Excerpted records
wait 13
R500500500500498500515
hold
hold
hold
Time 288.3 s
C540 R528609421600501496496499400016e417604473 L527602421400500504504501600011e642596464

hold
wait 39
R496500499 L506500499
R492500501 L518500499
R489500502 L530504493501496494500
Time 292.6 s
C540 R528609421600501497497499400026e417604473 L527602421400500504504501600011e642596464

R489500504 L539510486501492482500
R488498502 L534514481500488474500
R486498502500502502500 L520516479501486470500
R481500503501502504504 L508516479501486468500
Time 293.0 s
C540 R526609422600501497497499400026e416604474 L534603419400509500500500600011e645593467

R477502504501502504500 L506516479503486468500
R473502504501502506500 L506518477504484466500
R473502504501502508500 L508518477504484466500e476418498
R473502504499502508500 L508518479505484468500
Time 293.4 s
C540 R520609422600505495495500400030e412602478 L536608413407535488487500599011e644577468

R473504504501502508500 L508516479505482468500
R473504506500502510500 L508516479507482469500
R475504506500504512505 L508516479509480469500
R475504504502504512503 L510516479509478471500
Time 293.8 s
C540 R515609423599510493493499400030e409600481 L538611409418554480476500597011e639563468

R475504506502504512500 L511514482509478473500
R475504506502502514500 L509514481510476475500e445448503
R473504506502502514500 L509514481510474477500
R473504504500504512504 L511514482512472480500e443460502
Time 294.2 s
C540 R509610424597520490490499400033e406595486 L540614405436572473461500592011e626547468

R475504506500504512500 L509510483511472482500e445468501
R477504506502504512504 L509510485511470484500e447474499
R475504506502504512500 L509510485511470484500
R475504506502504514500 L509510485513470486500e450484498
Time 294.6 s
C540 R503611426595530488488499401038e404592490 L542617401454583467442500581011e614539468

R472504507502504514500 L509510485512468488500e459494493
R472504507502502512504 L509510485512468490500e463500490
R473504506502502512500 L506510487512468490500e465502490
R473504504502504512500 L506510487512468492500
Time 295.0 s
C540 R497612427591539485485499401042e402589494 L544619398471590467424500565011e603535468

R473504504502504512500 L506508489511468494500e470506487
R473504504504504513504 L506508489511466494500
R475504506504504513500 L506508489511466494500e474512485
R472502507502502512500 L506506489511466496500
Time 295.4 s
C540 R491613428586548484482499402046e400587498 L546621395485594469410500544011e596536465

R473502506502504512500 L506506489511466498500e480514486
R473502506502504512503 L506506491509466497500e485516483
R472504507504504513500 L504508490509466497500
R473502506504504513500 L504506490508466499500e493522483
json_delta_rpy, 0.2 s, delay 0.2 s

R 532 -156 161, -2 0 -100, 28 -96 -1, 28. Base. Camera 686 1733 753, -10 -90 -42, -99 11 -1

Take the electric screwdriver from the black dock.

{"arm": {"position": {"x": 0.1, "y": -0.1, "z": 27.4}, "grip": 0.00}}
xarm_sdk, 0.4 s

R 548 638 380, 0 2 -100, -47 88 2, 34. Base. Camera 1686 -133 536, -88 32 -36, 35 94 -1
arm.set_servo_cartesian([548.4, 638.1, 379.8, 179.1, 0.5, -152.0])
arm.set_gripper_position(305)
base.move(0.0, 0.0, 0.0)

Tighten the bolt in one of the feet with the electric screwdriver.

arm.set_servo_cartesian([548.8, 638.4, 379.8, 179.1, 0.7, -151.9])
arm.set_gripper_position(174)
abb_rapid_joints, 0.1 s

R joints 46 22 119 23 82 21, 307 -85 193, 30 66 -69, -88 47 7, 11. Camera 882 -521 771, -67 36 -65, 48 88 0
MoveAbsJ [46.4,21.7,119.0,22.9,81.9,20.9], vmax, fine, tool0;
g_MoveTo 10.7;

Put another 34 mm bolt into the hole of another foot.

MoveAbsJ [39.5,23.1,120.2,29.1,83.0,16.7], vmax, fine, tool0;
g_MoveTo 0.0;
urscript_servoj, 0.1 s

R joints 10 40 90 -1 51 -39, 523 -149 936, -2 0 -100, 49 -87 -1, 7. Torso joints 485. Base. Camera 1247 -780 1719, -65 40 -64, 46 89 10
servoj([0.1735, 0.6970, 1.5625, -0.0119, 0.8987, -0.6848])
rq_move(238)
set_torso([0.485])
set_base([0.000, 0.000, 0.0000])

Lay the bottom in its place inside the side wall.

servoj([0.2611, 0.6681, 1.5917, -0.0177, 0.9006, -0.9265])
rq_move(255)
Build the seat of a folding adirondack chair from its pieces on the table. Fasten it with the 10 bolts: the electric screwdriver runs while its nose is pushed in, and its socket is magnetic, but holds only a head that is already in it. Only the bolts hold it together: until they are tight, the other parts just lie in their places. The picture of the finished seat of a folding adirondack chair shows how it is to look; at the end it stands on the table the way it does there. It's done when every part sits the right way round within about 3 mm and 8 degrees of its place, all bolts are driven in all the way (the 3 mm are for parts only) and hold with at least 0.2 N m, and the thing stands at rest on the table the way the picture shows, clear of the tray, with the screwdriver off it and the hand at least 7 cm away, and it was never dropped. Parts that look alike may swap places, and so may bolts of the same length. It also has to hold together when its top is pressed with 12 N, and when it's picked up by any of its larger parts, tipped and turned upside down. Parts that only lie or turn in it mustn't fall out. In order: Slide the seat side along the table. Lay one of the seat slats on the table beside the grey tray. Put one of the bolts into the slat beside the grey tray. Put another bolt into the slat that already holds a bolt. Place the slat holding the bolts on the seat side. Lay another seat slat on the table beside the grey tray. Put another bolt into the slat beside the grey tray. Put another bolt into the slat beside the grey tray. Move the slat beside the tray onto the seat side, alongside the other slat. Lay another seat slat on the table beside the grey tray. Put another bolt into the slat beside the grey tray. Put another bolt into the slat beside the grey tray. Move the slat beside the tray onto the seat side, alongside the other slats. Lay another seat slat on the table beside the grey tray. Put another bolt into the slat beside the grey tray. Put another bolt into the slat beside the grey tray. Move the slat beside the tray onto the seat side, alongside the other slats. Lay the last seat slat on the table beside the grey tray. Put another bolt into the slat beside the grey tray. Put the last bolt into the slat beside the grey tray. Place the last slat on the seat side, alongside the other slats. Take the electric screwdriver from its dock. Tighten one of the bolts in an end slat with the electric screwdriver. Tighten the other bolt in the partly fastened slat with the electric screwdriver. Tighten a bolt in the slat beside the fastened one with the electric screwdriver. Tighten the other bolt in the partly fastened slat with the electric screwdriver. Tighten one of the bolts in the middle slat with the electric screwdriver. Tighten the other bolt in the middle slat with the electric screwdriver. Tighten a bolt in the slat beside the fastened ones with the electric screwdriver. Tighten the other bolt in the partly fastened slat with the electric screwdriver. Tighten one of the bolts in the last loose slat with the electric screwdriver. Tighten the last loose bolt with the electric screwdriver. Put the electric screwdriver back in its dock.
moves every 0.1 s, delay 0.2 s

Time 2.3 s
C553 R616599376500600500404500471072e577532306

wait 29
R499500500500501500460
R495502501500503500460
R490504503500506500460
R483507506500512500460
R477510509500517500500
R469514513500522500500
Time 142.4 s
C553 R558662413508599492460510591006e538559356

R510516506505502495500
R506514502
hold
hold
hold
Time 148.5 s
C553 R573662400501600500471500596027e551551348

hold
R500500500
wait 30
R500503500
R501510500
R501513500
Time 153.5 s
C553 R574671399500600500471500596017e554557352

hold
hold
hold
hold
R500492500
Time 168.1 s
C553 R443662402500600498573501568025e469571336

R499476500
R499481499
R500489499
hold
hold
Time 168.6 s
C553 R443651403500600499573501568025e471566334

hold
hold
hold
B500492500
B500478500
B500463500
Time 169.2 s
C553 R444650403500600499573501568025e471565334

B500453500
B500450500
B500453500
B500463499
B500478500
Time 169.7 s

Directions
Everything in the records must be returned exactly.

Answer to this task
wait 13
R500500500500498500515
hold
hold
hold
Time 288.3 s
C540 R528609421600501496496499400016e417604473 L527602421400500504504501600011e642596464

hold
wait 39
R496500499 L506500499
R492500501 L518500499
R489500502 L530504493501496494500
Time 292.6 s
C540 R528609421600501497497499400026e417604473 L527602421400500504504501600011e642596464

R489500504 L539510486501492482500
R488498502 L534514481500488474500
R486498502500502502500 L520516479501486470500
R481500503501502504504 L508516479501486468500
Time 293.0 s
C540 R526609422600501497497499400026e416604474 L534603419400509500500500600011e645593467

R477502504501502504500 L506516479503486468500
R473502504501502506500 L506518477504484466500
R473502504501502508500 L508518477504484466500e476418498
R473502504499502508500 L508518479505484468500
Time 293.4 s
C540 R520609422600505495495500400030e412602478 L536608413407535488487500599011e644577468

R473504504501502508500 L508516479505482468500
R473504506500502510500 L508516479507482469500
R475504506500504512505 L508516479509480469500
R475504504502504512503 L510516479509478471500
Time 293.8 s
C540 R515609423599510493493499400030e409600481 L538611409418554480476500597011e639563468

R475504506502504512500 L511514482509478473500
R475504506502502514500 L509514481510476475500e445448503
R473504506502502514500 L509514481510474477500
R473504504500504512504 L511514482512472480500e443460502
Time 294.2 s
C540 R509610424597520490490499400033e406595486 L540614405436572473461500592011e626547468

R475504506500504512500 L509510483511472482500e445468501
R477504506502504512504 L509510485511470484500e447474499
R475504506502504512500 L509510485511470484500
R475504506502504514500 L509510485513470486500e450484498
Time 294.6 s
C540 R503611426595530488488499401038e404592490 L542617401454583467442500581011e614539468

R472504507502504514500 L509510485512468488500e459494493
R472504507502502512504 L509510485512468490500e463500490
R473504506502502512500 L506510487512468490500e465502490
R473504504502504512500 L506510487512468492500
Time 295.0 s
C540 R497612427591539485485499401042e402589494 L544619398471590467424500565011e603535468

R473504504502504512500 L506508489511468494500e470506487
R473504504504504513504 L506508489511466494500
R475504506504504513500 L506508489511466494500e474512485
R472502507502502512500 L506506489511466496500
Time 295.4 s
C540 R491613428586548484482499402046e400587498 L546621395485594469410500544011e596536465

R473502506502504512500 L506506489511466498500e480514486
R473502506502504512503 L506506491509466497500e485516483
R472504507504504513500 L504508490509466497500
R473502506504504513500 L504506490508466499500e493522483
json_delta_rpy, 0.2 s, delay 0.2 s

R 532 -156 161, -2 0 -100, 28 -96 -1, 28. Base. Camera 686 1733 753, -10 -90 -42, -99 11 -1

Take the electric screwdriver from the black dock.

{"arm": {"position": {"x": 0.1, "y": -0.1, "z": 27.4}, "grip": 0.00}}
xarm_sdk, 0.4 s

R 548 638 380, 0 2 -100, -47 88 2, 34. Base. Camera 1686 -133 536, -88 32 -36, 35 94 -1
arm.set_servo_cartesian([548.4, 638.1, 379.8, 179.1, 0.5, -152.0])
arm.set_gripper_position(305)
base.move(0.0, 0.0, 0.0)

Tighten the bolt in one of the feet with the electric screwdriver.

arm.set_servo_cartesian([548.8, 638.4, 379.8, 179.1, 0.7, -151.9])
arm.set_gripper_position(174)
abb_rapid_joints, 0.1 s

R joints 46 22 119 23 82 21, 307 -85 193, 30 66 -69, -88 47 7, 11. Camera 882 -521 771, -67 36 -65, 48 88 0
MoveAbsJ [46.4,21.7,119.0,22.9,81.9,20.9], vmax, fine, tool0;
g_MoveTo 10.7;

Put another 34 mm bolt into the hole of another foot.

MoveAbsJ [39.5,23.1,120.2,29.1,83.0,16.7], vmax, fine, tool0;
g_MoveTo 0.0;
urscript_servoj, 0.1 s

R joints 10 40 90 -1 51 -39, 523 -149 936, -2 0 -100, 49 -87 -1, 7. Torso joints 485. Base. Camera 1247 -780 1719, -65 40 -64, 46 89 10
servoj([0.1735, 0.6970, 1.5625, -0.0119, 0.8987, -0.6848])
rq_move(238)
set_torso([0.485])
set_base([0.000, 0.000, 0.0000])

Lay the bottom in its place inside the side wall.

servoj([0.2611, 0.6681, 1.5917, -0.0177, 0.9006, -0.9265])
rq_move(255)
Build the seat of a folding adirondack chair from its pieces on the table. Fasten it with the 10 bolts: the electric screwdriver runs while its nose is pushed in, and its socket is magnetic, but holds only a head that is already in it. Only the bolts hold it together: until they are tight, the other parts just lie in their places. The picture of the finished seat of a folding adirondack chair shows how it is to look; at the end it stands on the table the way it does there. It's done when every part sits the right way round within about 3 mm and 8 degrees of its place, all bolts are driven in all the way (the 3 mm are for parts only) and hold with at least 0.2 N m, and the thing stands at rest on the table the way the picture shows, clear of the tray, with the screwdriver off it and the hand at least 7 cm away, and it was never dropped. Parts that look alike may swap places, and so may bolts of the same length. It also has to hold together when its top is pressed with 12 N, and when it's picked up by any of its larger parts, tipped and turned upside down. Parts that only lie or turn in it mustn't fall out. In order: Slide the seat side along the table. Lay one of the seat slats on the table beside the grey tray. Put one of the bolts into the slat beside the grey tray. Put another bolt into the slat that already holds a bolt. Place the slat holding the bolts on the seat side. Lay another seat slat on the table beside the grey tray. Put another bolt into the slat beside the grey tray. Put another bolt into the slat beside the grey tray. Move the slat beside the tray onto the seat side, alongside the other slat. Lay another seat slat on the table beside the grey tray. Put another bolt into the slat beside the grey tray. Put another bolt into the slat beside the grey tray. Move the slat beside the tray onto the seat side, alongside the other slats. Lay another seat slat on the table beside the grey tray. Put another bolt into the slat beside the grey tray. Put another bolt into the slat beside the grey tray. Move the slat beside the tray onto the seat side, alongside the other slats. Lay the last seat slat on the table beside the grey tray. Put another bolt into the slat beside the grey tray. Put the last bolt into the slat beside the grey tray. Place the last slat on the seat side, alongside the other slats. Take the electric screwdriver from its dock. Tighten one of the bolts in an end slat with the electric screwdriver. Tighten the other bolt in the partly fastened slat with the electric screwdriver. Tighten a bolt in the slat beside the fastened one with the electric screwdriver. Tighten the other bolt in the partly fastened slat with the electric screwdriver. Tighten one of the bolts in the middle slat with the electric screwdriver. Tighten the other bolt in the middle slat with the electric screwdriver. Tighten a bolt in the slat beside the fastened ones with the electric screwdriver. Tighten the other bolt in the partly fastened slat with the electric screwdriver. Tighten one of the bolts in the last loose slat with the electric screwdriver. Tighten the last loose bolt with the electric screwdriver. Put the electric screwdriver back in its dock.
moves every 0.1 s, delay 0.2 s

Time 2.3 s
C553 R616599376500600500404500471072e577532306

wait 29
R499500500500501500460
R495502501500503500460
R490504503500506500460
R483507506500512500460
R477510509500517500500
R469514513500522500500
Time 142.4 s
C553 R558662413508599492460510591006e538559356

R510516506505502495500
R506514502
hold
hold
hold
Time 148.5 s
C553 R573662400501600500471500596027e551551348

hold
R500500500
wait 30
R500503500
R501510500
R501513500
Time 153.5 s
C553 R574671399500600500471500596017e554557352

hold
hold
hold
hold
R500492500
Time 168.1 s
C553 R443662402500600498573501568025e469571336

R499476500
R499481499
R500489499
hold
hold
Time 168.6 s
C553 R443651403500600499573501568025e471566334

hold
hold
hold
B500492500
B500478500
B500463500
Time 169.2 s
C553 R444650403500600499573501568025e471565334

B500453500
B500450500
B500453500
B500463499
B500478500
Time 169.7 s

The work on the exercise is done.